Dexrazoxane is available in Europe and other countries as Cardioxane or Cyrdanax and in North America as a Zinecard to reduce cardiotoxic effects. It is sold under the name Savene as a medicine for the treatment of extravasation .

literature

Individual evidence

  1. a b c Dexrazoxane data sheet from Sigma-Aldrich , accessed on March 28, 2014 ( PDF ).
  2. Entry on Dexrazoxane in the ChemSpider database of the Royal Society of Chemistry , accessed on March 28, 2014.
  3. a b Description of Zinecard at rxlist.com (accessed on March 31, 2014).
  4. List of pharmaceutical substances in the ABDA database (April 2014)
  5. a b Hellmann, Rhomberg: p. 1.
  6. ^ AM Creighton, K. Hellmann, S. Whitecross: Antitumor activity in a series of bisdiketopiperazines.
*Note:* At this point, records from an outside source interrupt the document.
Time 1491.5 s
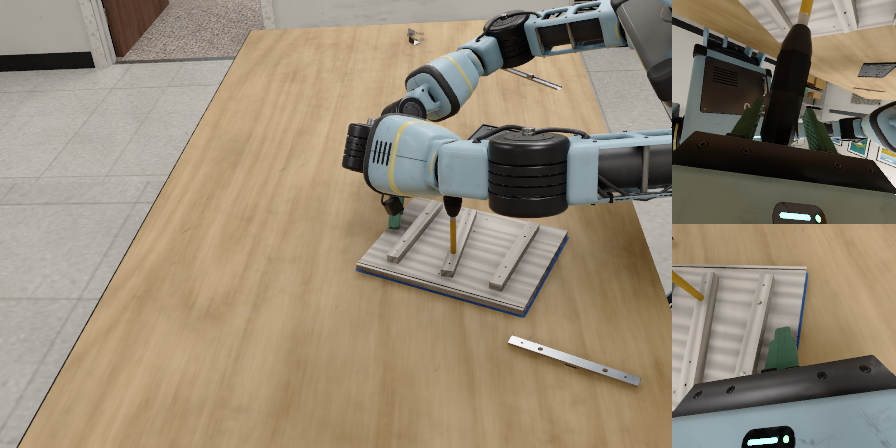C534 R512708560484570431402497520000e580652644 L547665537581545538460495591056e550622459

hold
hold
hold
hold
In: Nature , Volume 222, Number 5191, pp. 384-385, doi : 10.1038 / 222384a0 . PMID 5782118 .
  7. ^ Hellmann, Rhomberg: p. 4.
  8. a b Hellmann, Rhomberg: p. 160.
  9. ^ Hellmann, Rhomberg: S. V (Preface).
  10. ^ Hellmann, Rhomberg: p. 159.
  11. a b c Hellmann, Rhomberg: p. 161.
  12. ^ Hellmann, Rhomberg: p. 169.
  13. ^ Hellmann, Rhomberg: p. 176.
  14. a b Hellmann, Rhomberg: p. 162.
  15. a b c data sheet on dexrazoxane from the Pharmazeutische Zeitung (accessed April 8, 2014).
  16. https://www.ema.europa.eu/en/medicines/human/referrals/cardioxane#overview-section ; accessed on June 7, 2019
  17. HT Mouridsen, SW Langer u. a .: Treatment of anthracycline extravasation with Savene (dexrazoxane): results from two prospective clinical multicentre studies. In: Annals of Oncology , Volume 18, Number 3, pp. 546-550, doi : 10.1093 / annonc / mdl413 , PMID 17185744 .
  18. ^ Hellmann, Rhomberg: p. 231.
  19. ^ Hellmann, Rhomberg: p. 172.
  20. ^ Hellmann, Rhomberg: p. 175.
  21. Rote-Hand-Brief on Cardioxane, July 18, 2011, accessed on April 8, 2014, PDF file (244 kB).